1.1 A.1 More Accurate Pseudo-Labels Supplement

The only part omitted from the argument in the main paper is a proof for the claim about the entropy of the random variable X. This is supplied by the following proposition.

Proposition 1

Given a categorical random variable X of the form

$$\begin{aligned} p(X=c_0) = t \\ \forall c \ne c_0, p(X=c) = \frac{1-t}{C-1}, \end{aligned}$$

for some \(1/C \le t \le 1\), the entropy H(X) is a strictly decreasing function of t.

Proof

$$\begin{aligned} H(X) =&- t\log t - (1-t)\log \frac{1-t}{C-1} \\ \frac{d(H(X))}{dt} =&- \log t - 1 - \frac{1}{1-t} + \log \frac{1}{C-1}\\&+ \frac{t}{1-t} + \log 1-t \\ =&-2 - \log t - \log C-1 + \log t-1 \\ =&-2 - \log \left( \frac{t}{1-t}(C-1)\right) . \end{aligned}$$

The argument to the \(\log \) is clearly an increasing function of t for \(t>1\). Therefore, for \(1/C \le t < 1\), it is lower-bounded by setting \(t = 1/C\). This gives

$$\begin{aligned} \frac{d(H(X))}{dt}&\le -2 - \log \left( \frac{1/C}{1-1/C}(C-1)\right) \\&< -\log \left( \frac{1/C}{1-1/C}(C-1)\right) = -\log 1 = 0. \end{aligned}$$

The derivative is always strictly negative with respect to t, so, as a function of t, H(X) is always strictly decreasing.

1.2 A.2 Lemma 1 Supplement

The following is a proof for the claim that \(u_{ same } < u_{ diff }\), as stated in Sect. 4.

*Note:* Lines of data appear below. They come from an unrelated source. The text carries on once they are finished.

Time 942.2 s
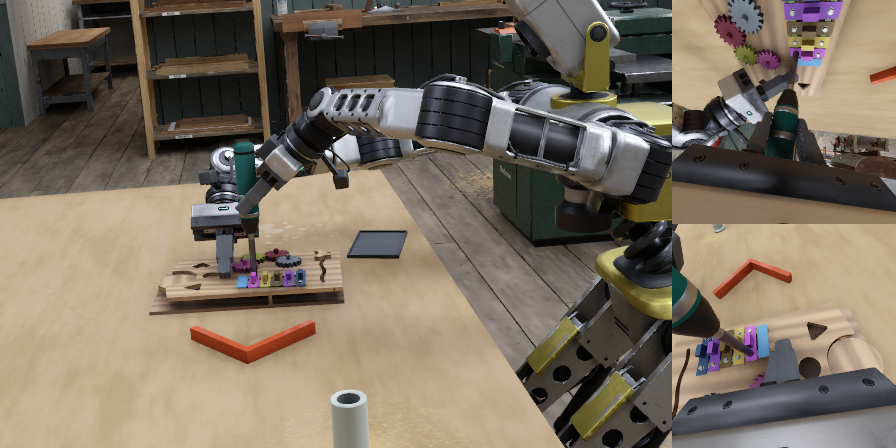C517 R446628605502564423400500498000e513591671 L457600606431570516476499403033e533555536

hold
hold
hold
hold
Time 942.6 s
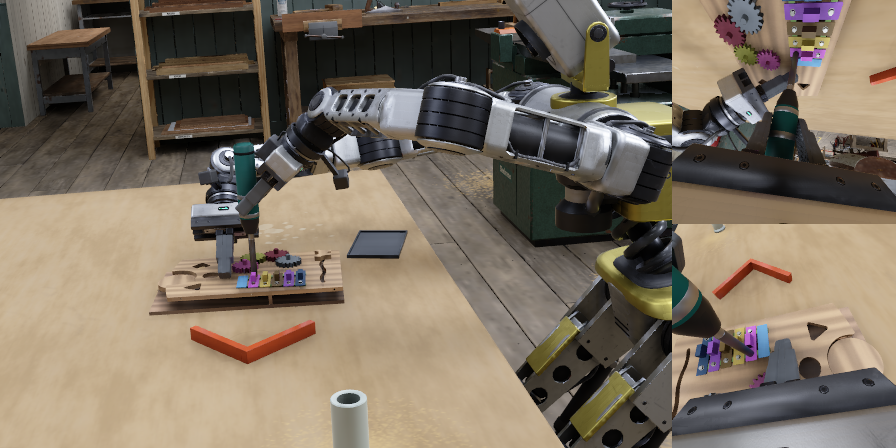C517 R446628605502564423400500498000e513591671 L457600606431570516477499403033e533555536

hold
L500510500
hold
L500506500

Decomposing \(u_{ same }\) according to the definition of variance (as the expectation of the square minus the square of the expectation) gives

$$\begin{aligned} \underset{x, x' \sim T}{\mathbb {E}}[w^T(x - x') - \eta w'(||x||^2-||x'||^2)]^2 \\ +\,\text {Var}(w^T(x - x') - \eta w'(||x||^2-||x'||^2)). \end{aligned}$$

The expectation term equals 0, as

$$\begin{aligned} w^T\underset{x, x' \sim T}{\mathbb {E}}[(x - x')] - \eta w'\underset{x, x' \sim T}{\mathbb {E}}[(||x||^2-||x'||^2)] \\ =\,(w\mathbb {E}[T] - \mathbb {E}[T]) - \eta w'(\mathbb {E}[||T||^2]-\mathbb {E}[||T||^2]) = 0 . \end{aligned}$$

By symmetry, we can replace covariances involving \(x'\) with the same involving x. The remaining term can then be rearranged to give

$$\begin{aligned} u_{same} = 2\text {Var}(w^Tx - \eta w'||x||^2) \\ = 2w^TCov(T)w + 2\eta w' Var(||x||^2) - 4\text {Cov}(w^Tx, \eta w'||x||^2). \end{aligned}$$

Now rewrite \(u_{ diff }\). Decomposing as above gives

$$\begin{aligned} \underset{x, x' \sim T}{\mathbb {E}}[w^T(x - x') - \eta w'(||x-x'||^2)]^2 \\ +\,\text {Var}(w^T(x - x') - \eta w'(||x-x'||^2))\,, \end{aligned}$$

and here the expectation term does not equal 0:

$$\begin{aligned} (w^T\underset{x, x' \sim T}{\mathbb {E}}[(x - x')] - \eta w' \underset{x, x' \sim T}{\mathbb {E}}[(||x-x'||^2)])^2 \\ =\,(\eta w')^2\underset{x, x' \sim T}{\mathbb {E}}[||x-x'||^2]^2. \end{aligned}$$

The variance term can be expanded to give:

$$\begin{aligned} \text {Var}(w^T(x - x') - \eta w'(||x-x'||^2)) \\ =\,2w^TCov(T)w + 2\eta w'\text {Var}(||x - x'||^2) \\ -\,4\text {Cov}(w^Tx, \eta w'||x - x'||^2). \end{aligned}$$

By comparing terms, we can see that this expression is at least as large as \(u_{same}\). First, consider the covariance terms.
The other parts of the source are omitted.